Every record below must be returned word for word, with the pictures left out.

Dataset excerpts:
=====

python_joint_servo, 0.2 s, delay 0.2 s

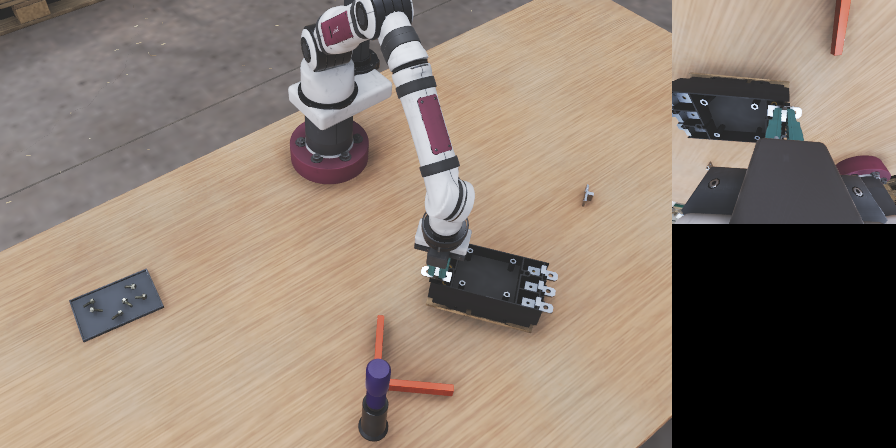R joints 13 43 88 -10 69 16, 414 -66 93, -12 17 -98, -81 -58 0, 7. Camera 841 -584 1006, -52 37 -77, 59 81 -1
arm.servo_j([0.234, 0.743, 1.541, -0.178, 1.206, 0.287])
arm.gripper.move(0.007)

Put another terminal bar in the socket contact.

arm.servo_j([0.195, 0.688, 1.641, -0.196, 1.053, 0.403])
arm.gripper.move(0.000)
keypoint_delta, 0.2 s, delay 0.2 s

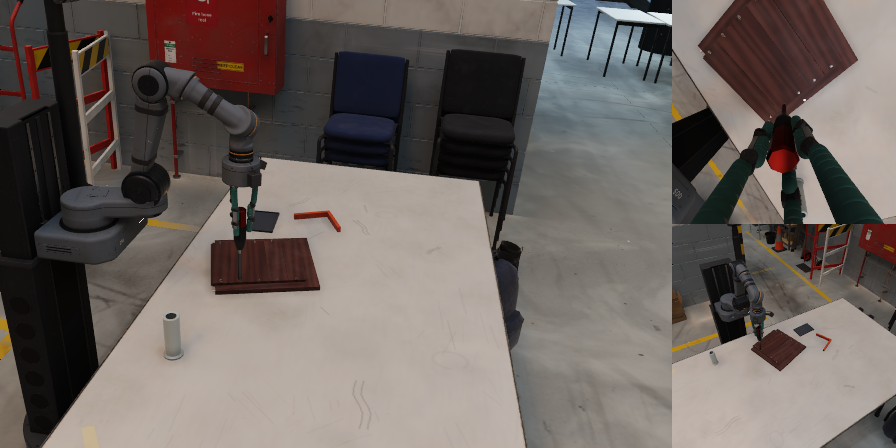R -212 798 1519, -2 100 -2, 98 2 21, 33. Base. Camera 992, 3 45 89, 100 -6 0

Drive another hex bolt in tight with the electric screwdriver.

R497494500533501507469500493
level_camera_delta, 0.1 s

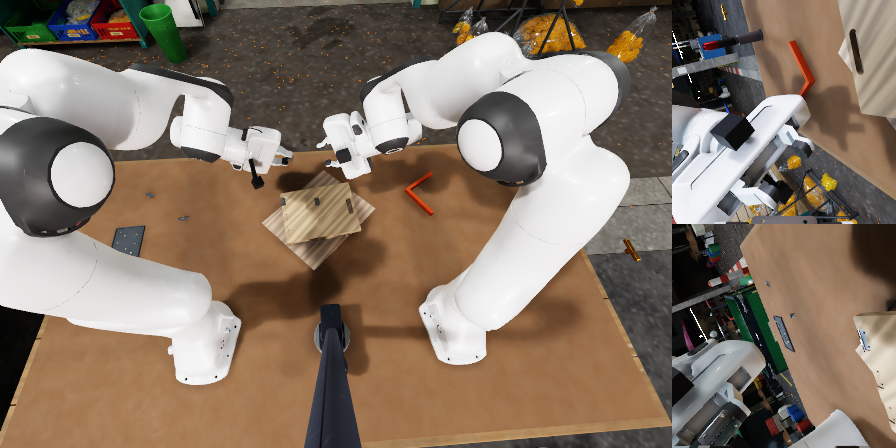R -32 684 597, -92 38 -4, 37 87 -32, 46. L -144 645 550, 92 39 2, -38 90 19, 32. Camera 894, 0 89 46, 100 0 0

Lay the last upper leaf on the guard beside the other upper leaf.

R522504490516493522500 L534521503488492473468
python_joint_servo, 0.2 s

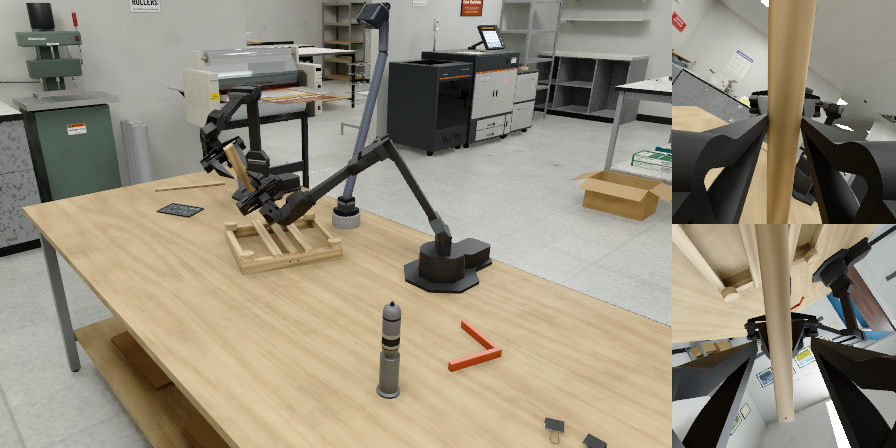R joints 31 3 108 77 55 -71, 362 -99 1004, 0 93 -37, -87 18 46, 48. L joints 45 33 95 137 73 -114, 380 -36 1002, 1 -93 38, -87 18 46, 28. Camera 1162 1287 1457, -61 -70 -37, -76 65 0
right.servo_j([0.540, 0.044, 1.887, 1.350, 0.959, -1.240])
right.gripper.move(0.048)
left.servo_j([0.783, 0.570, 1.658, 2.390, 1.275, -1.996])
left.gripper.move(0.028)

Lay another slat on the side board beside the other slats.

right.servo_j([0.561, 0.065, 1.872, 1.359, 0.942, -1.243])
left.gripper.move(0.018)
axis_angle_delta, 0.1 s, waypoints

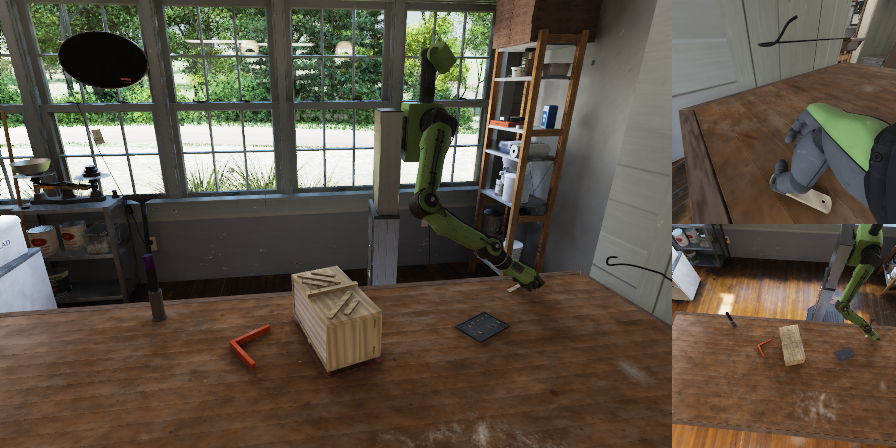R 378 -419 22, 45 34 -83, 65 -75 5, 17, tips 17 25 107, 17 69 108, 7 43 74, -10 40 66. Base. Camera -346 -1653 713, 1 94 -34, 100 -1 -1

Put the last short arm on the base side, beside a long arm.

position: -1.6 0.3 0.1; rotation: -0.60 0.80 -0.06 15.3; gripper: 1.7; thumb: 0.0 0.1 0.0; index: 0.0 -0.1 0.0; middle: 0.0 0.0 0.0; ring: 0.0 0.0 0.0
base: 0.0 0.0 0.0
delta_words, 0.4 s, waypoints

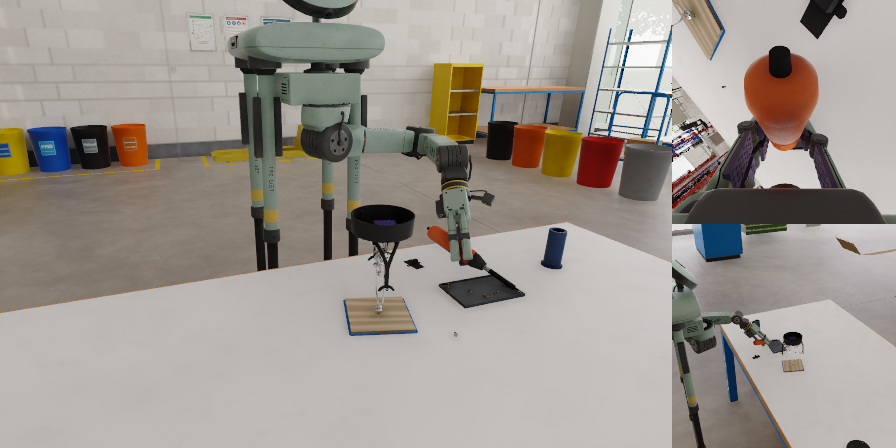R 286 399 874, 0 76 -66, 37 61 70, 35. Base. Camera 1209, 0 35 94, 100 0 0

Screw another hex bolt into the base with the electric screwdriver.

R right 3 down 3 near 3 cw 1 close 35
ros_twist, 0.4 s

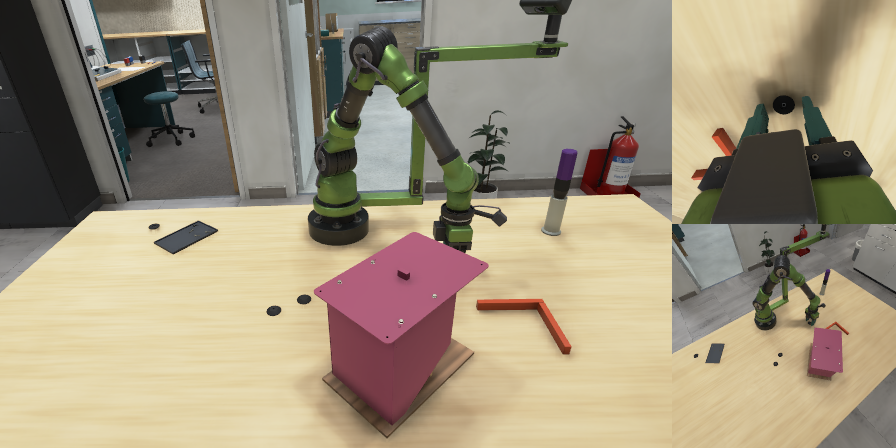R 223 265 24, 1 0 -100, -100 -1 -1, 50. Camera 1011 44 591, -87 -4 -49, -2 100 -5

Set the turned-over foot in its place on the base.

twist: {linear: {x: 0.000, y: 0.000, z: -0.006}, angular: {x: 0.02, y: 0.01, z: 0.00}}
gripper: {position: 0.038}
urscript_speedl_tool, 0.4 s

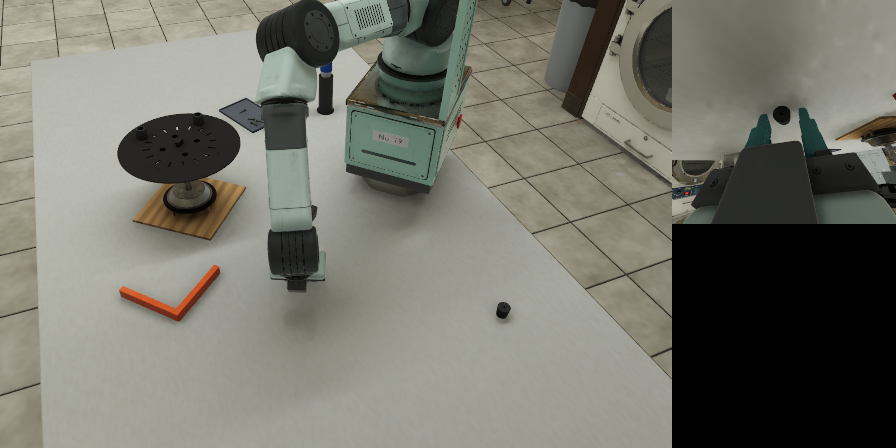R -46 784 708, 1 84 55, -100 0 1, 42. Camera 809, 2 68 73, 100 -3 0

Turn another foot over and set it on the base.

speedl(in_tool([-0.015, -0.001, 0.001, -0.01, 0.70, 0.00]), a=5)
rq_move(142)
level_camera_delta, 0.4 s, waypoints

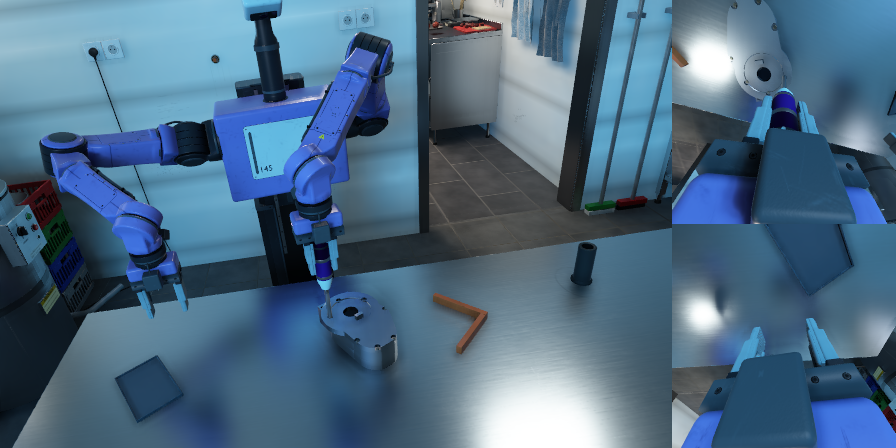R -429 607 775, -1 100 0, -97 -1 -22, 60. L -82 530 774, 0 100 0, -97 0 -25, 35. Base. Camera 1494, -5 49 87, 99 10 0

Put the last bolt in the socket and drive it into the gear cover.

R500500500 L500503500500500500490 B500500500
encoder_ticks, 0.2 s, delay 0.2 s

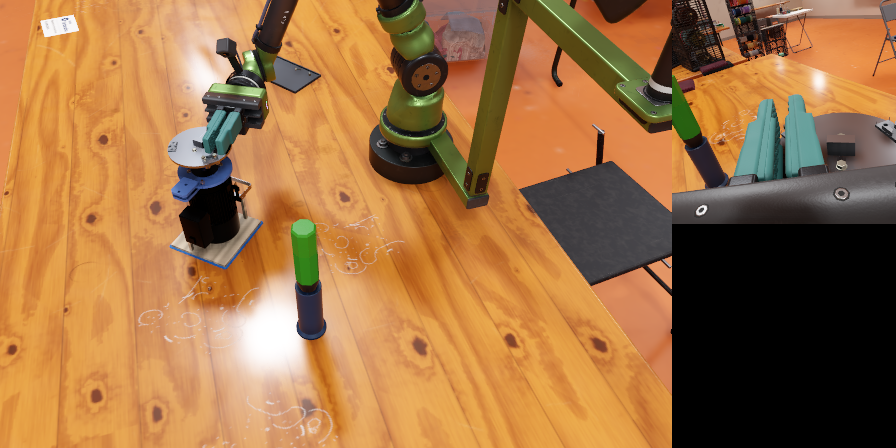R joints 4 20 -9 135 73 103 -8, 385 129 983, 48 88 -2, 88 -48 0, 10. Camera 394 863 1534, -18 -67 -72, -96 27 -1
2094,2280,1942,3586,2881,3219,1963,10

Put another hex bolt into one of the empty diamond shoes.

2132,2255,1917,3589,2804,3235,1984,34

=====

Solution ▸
python_joint_servo, 0.2 s, delay 0.2 s

R joints 13 43 88 -10 69 16, 414 -66 93, -12 17 -98, -81 -58 0, 7. Camera 841 -584 1006, -52 37 -77, 59 81 -1
arm.servo_j([0.234, 0.743, 1.541, -0.178, 1.206, 0.287])
arm.gripper.move(0.007)

Put another terminal bar in the socket contact.

arm.servo_j([0.195, 0.688, 1.641, -0.196, 1.053, 0.403])
arm.gripper.move(0.000)
keypoint_delta, 0.2 s, delay 0.2 s

R -212 798 1519, -2 100 -2, 98 2 21, 33. Base. Camera 992, 3 45 89, 100 -6 0

Drive another hex bolt in tight with the electric screwdriver.

R497494500533501507469500493
level_camera_delta, 0.1 s

R -32 684 597, -92 38 -4, 37 87 -32, 46. L -144 645 550, 92 39 2, -38 90 19, 32. Camera 894, 0 89 46, 100 0 0

Lay the last upper leaf on the guard beside the other upper leaf.

R522504490516493522500 L534521503488492473468
python_joint_servo, 0.2 s

R joints 31 3 108 77 55 -71, 362 -99 1004, 0 93 -37, -87 18 46, 48. L joints 45 33 95 137 73 -114, 380 -36 1002, 1 -93 38, -87 18 46, 28. Camera 1162 1287 1457, -61 -70 -37, -76 65 0
right.servo_j([0.540, 0.044, 1.887, 1.350, 0.959, -1.240])
right.gripper.move(0.048)
left.servo_j([0.783, 0.570, 1.658, 2.390, 1.275, -1.996])
left.gripper.move(0.028)

Lay another slat on the side board beside the other slats.

right.servo_j([0.561, 0.065, 1.872, 1.359, 0.942, -1.243])
left.gripper.move(0.018)
axis_angle_delta, 0.1 s, waypoints

R 378 -419 22, 45 34 -83, 65 -75 5, 17, tips 17 25 107, 17 69 108, 7 43 74, -10 40 66. Base. Camera -346 -1653 713, 1 94 -34, 100 -1 -1

Put the last short arm on the base side, beside a long arm.

position: -1.6 0.3 0.1; rotation: -0.60 0.80 -0.06 15.3; gripper: 1.7; thumb: 0.0 0.1 0.0; index: 0.0 -0.1 0.0; middle: 0.0 0.0 0.0; ring: 0.0 0.0 0.0
base: 0.0 0.0 0.0
delta_words, 0.4 s, waypoints

R 286 399 874, 0 76 -66, 37 61 70, 35. Base. Camera 1209, 0 35 94, 100 0 0

Screw another hex bolt into the base with the electric screwdriver.

R right 3 down 3 near 3 cw 1 close 35
ros_twist, 0.4 s

R 223 265 24, 1 0 -100, -100 -1 -1, 50. Camera 1011 44 591, -87 -4 -49, -2 100 -5

Set the turned-over foot in its place on the base.

twist: {linear: {x: 0.000, y: 0.000, z: -0.006}, angular: {x: 0.02, y: 0.01, z: 0.00}}
gripper: {position: 0.038}
urscript_speedl_tool, 0.4 s

R -46 784 708, 1 84 55, -100 0 1, 42. Camera 809, 2 68 73, 100 -3 0

Turn another foot over and set it on the base.

speedl(in_tool([-0.015, -0.001, 0.001, -0.01, 0.70, 0.00]), a=5)
rq_move(142)
level_camera_delta, 0.4 s, waypoints

R -429 607 775, -1 100 0, -97 -1 -22, 60. L -82 530 774, 0 100 0, -97 0 -25, 35. Base. Camera 1494, -5 49 87, 99 10 0

Put the last bolt in the socket and drive it into the gear cover.

R500500500 L500503500500500500490 B500500500
encoder_ticks, 0.2 s, delay 0.2 s

R joints 4 20 -9 135 73 103 -8, 385 129 983, 48 88 -2, 88 -48 0, 10. Camera 394 863 1534, -18 -67 -72, -96 27 -1
2094,2280,1942,3586,2881,3219,1963,10

Put another hex bolt into one of the empty diamond shoes.

2132,2255,1917,3589,2804,3235,1984,34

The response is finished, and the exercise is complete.